李群英作为编辑是不能按照自己的喜好阅读的,有些文章她不喜欢也得看,便笑着跟宋知南讲了两篇文章的梗概。
“赵伯玉那篇写的是自己的母亲和亡妻,两个女人为了他耗干自己的心血和青春,他成名后之后怀念了一下就成名了,编辑和读者被他的深情所感动,为文中的两个女人扼腕叹息。
黄宁的《哑母》,是写一个姑娘年轻时被人怀疑与别人有私情,她为了自证清白,喝了农药,虽被抢救回来,但嗓子却哑了。因为是哑巴,只能嫁到二婚带孩子的男人,也就是文中男主角的父亲。文中的“我”起初对这个哑巴后妈很不敬,一直不肯叫她妈。

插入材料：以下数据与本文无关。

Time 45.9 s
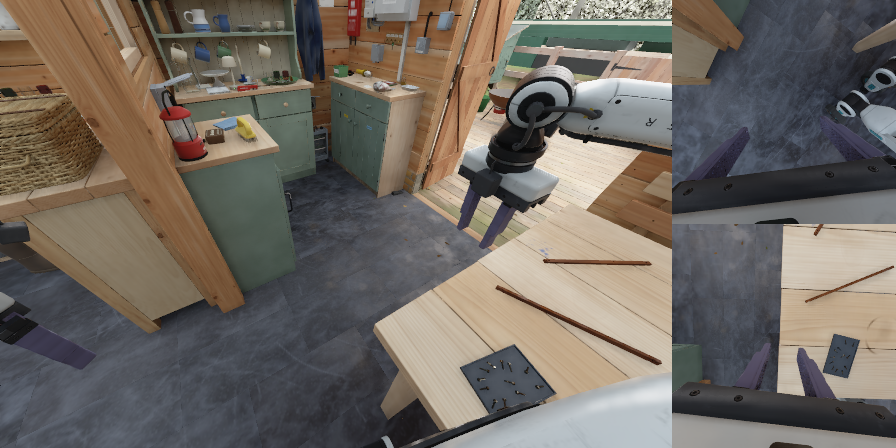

但后妈对“我”一直精心照顾,毫无怨言。有一次,“我家”被抄家,父亲被下放,我因为年少气盛跟抄家的人起了冲突,遭到他们的毒打,哑巴不顾一切护住我,哑巴被打成重伤,奄奄一息。那一刻,我深受感动,哽咽着叫了一声妈,哑母欣慰地笑了,脸上带着笑容离开了人世。读者又欷歔了又感动了,作者黄宁也因此成名了。”
宋知南听罢,仰天长叹,“这写的都是什么玩意儿啊。”
八十年代是文学的黄金时代,作家的身份地位堪比后世的明星。所到之处大家都捧着敬着。
写作虽然也是艺术,但又不像音乐美术有基本的门槛,它的低门槛就导致是个人都觉得自己能当作家,很多人把创作冲动当作创作才能。
俗话说,树大必有枯枝,人多必有白痴。
作家多了必有水货,而且大部分人都是水货。有些人的作品充满了腐朽的登味。他们的作品你要用火一烧,都能闻到里面的腐臭味道。拿到太阳底下一晒,上面密密麻麻都是三个字:吃女人。